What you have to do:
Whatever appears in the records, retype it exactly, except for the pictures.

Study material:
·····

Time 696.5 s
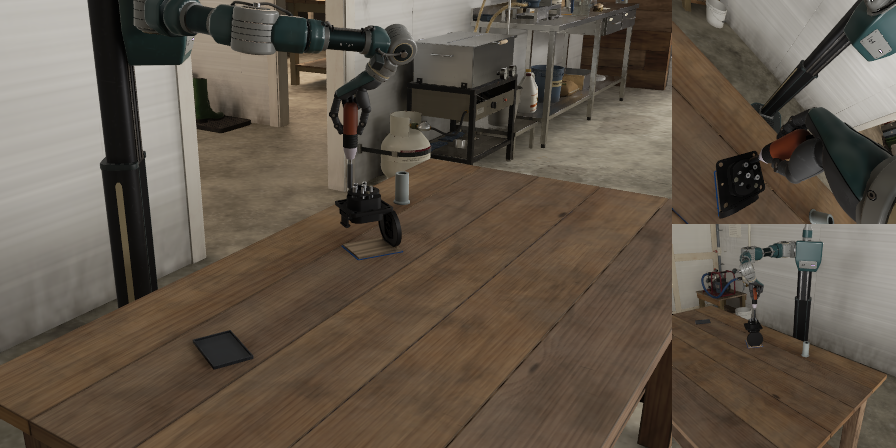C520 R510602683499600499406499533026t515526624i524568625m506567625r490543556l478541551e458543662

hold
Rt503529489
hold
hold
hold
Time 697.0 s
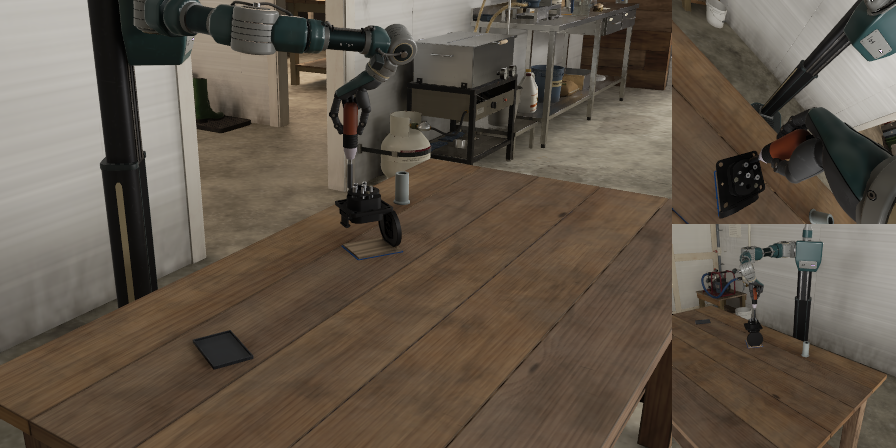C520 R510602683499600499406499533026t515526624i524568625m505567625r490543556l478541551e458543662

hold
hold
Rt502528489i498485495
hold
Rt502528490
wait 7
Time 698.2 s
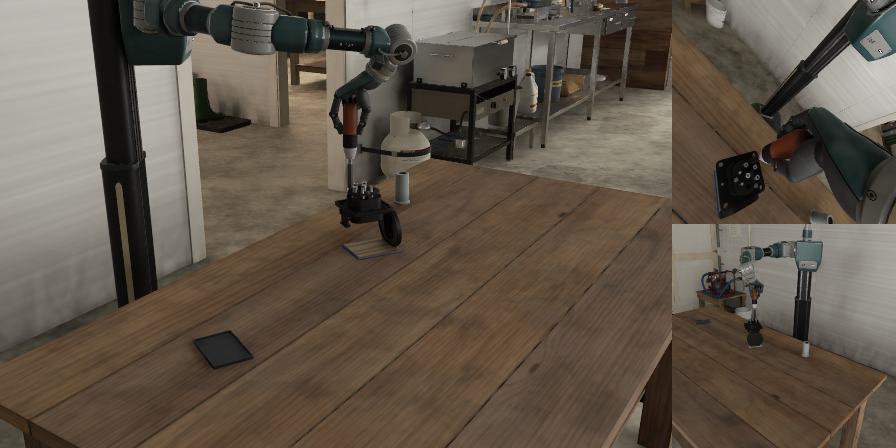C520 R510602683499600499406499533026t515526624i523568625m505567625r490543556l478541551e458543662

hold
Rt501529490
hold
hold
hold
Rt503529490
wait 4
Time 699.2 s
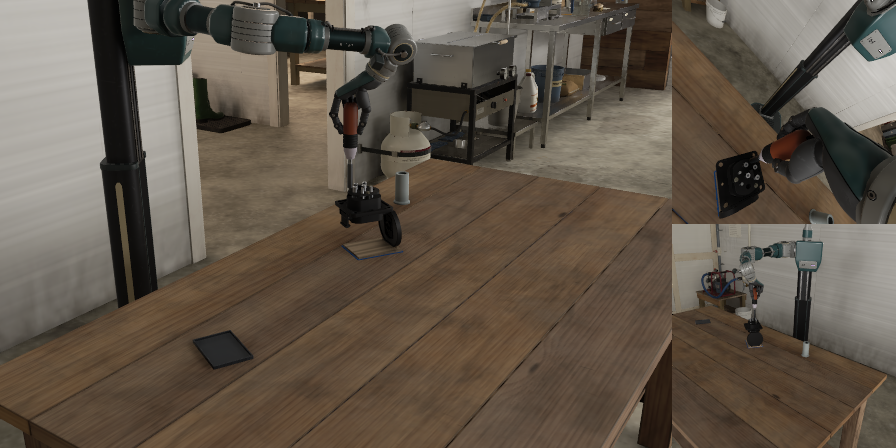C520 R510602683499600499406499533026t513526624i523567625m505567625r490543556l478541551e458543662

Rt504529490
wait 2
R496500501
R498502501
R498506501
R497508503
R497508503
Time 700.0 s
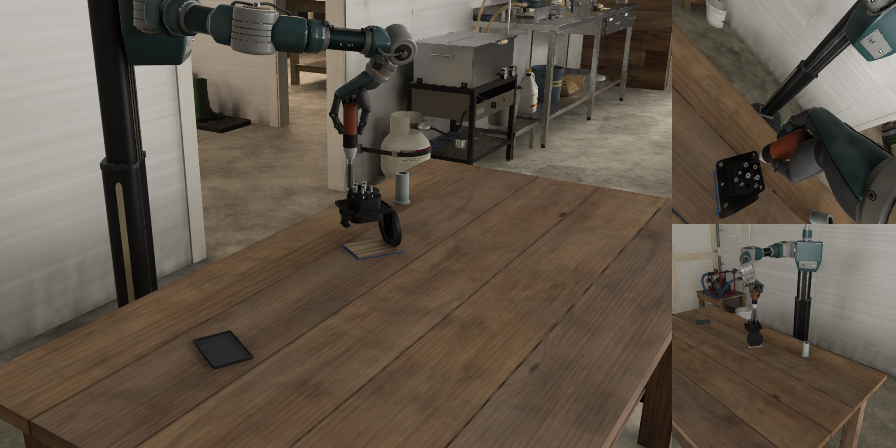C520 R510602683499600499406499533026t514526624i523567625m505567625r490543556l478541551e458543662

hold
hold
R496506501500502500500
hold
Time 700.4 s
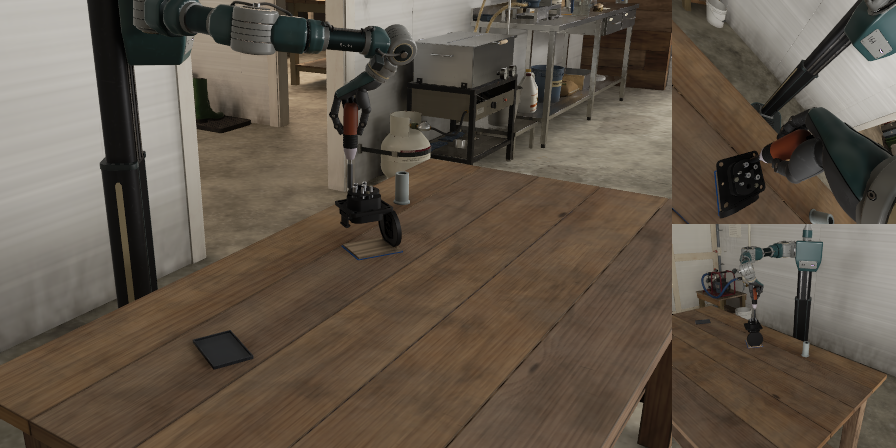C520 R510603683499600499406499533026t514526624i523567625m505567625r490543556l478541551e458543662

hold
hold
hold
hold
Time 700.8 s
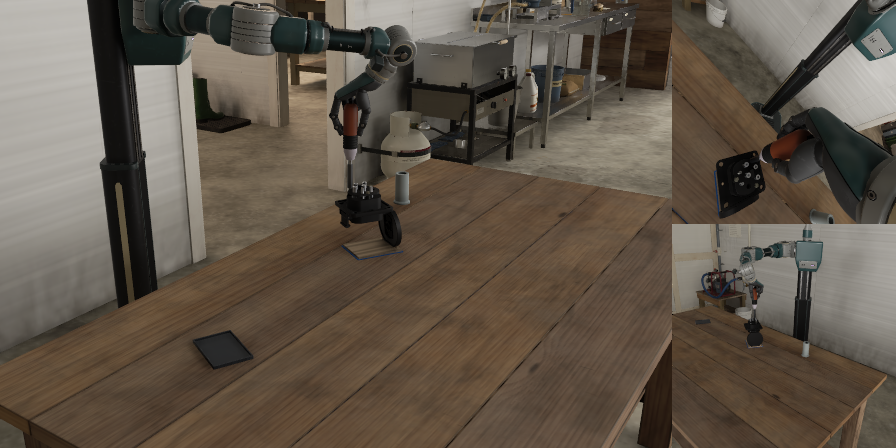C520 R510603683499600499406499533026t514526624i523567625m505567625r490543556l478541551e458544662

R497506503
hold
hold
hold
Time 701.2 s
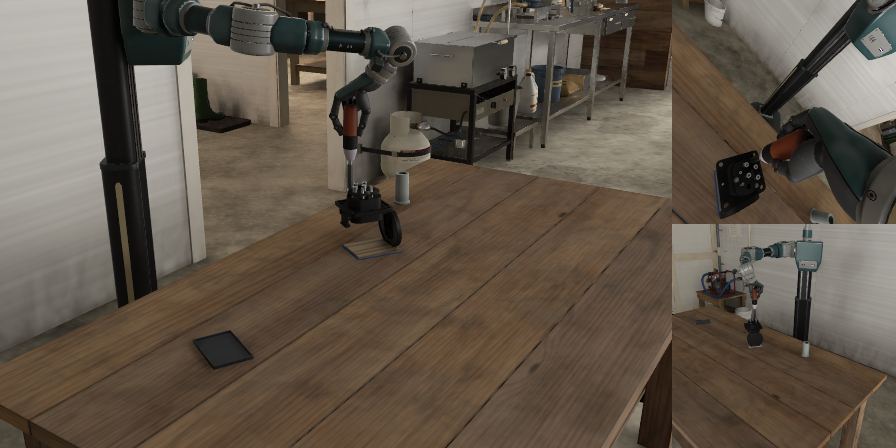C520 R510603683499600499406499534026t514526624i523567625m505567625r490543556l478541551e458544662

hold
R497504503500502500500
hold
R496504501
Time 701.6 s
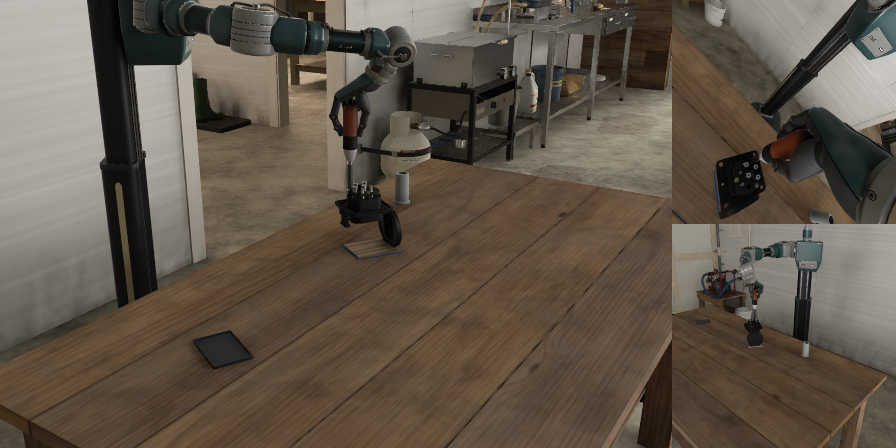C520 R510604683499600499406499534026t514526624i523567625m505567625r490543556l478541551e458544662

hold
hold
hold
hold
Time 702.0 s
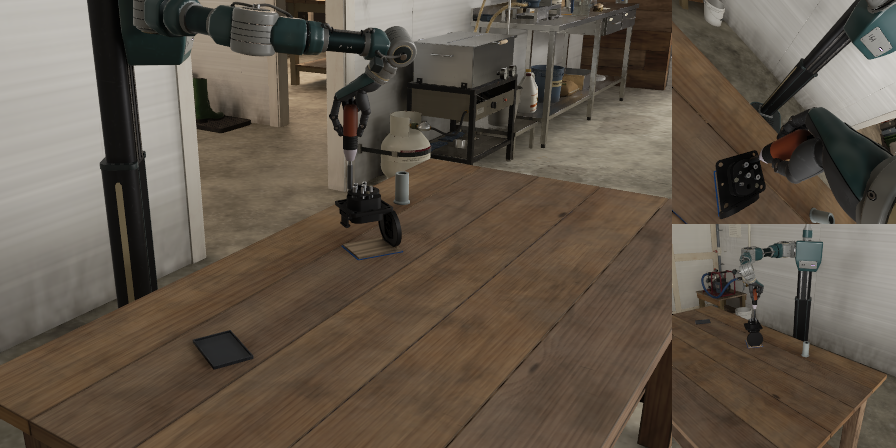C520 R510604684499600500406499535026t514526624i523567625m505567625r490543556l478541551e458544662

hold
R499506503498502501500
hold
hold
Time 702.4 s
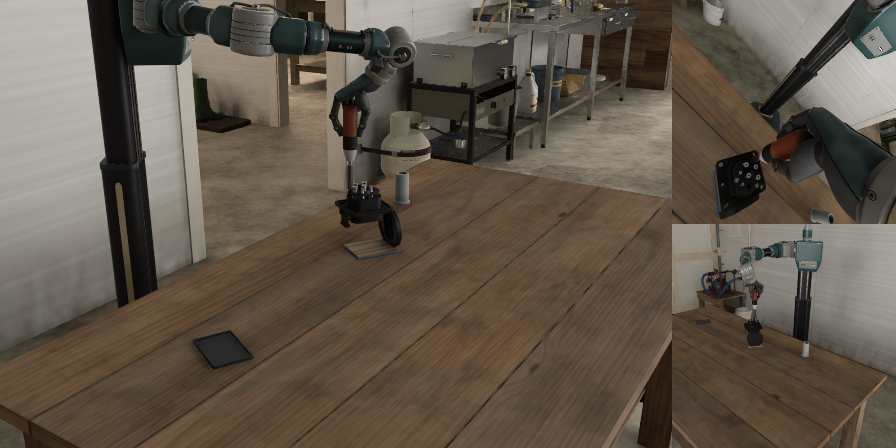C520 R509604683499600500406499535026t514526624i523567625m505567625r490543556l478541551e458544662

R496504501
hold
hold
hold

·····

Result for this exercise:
Time 696.5 s
C520 R510602683499600499406499533026t515526624i524568625m506567625r490543556l478541551e458543662

hold
Rt503529489
hold
hold
hold
Time 697.0 s
C520 R510602683499600499406499533026t515526624i524568625m505567625r490543556l478541551e458543662

hold
hold
Rt502528489i498485495
hold
Rt502528490
wait 7
Time 698.2 s
C520 R510602683499600499406499533026t515526624i523568625m505567625r490543556l478541551e458543662

hold
Rt501529490
hold
hold
hold
Rt503529490
wait 4
Time 699.2 s
C520 R510602683499600499406499533026t513526624i523567625m505567625r490543556l478541551e458543662

Rt504529490
wait 2
R496500501
R498502501
R498506501
R497508503
R497508503
Time 700.0 s
C520 R510602683499600499406499533026t514526624i523567625m505567625r490543556l478541551e458543662

hold
hold
R496506501500502500500
hold
Time 700.4 s
C520 R510603683499600499406499533026t514526624i523567625m505567625r490543556l478541551e458543662

hold
hold
hold
hold
Time 700.8 s
C520 R510603683499600499406499533026t514526624i523567625m505567625r490543556l478541551e458544662

R497506503
hold
hold
hold
Time 701.2 s
C520 R510603683499600499406499534026t514526624i523567625m505567625r490543556l478541551e458544662

hold
R497504503500502500500
hold
R496504501
Time 701.6 s
C520 R510604683499600499406499534026t514526624i523567625m505567625r490543556l478541551e458544662

hold
hold
hold
hold
Time 702.0 s
C520 R510604684499600500406499535026t514526624i523567625m505567625r490543556l478541551e458544662

hold
R499506503498502501500
hold
hold
Time 702.4 s
C520 R509604683499600500406499535026t514526624i523567625m505567625r490543556l478541551e458544662

R496504501
hold
hold
hold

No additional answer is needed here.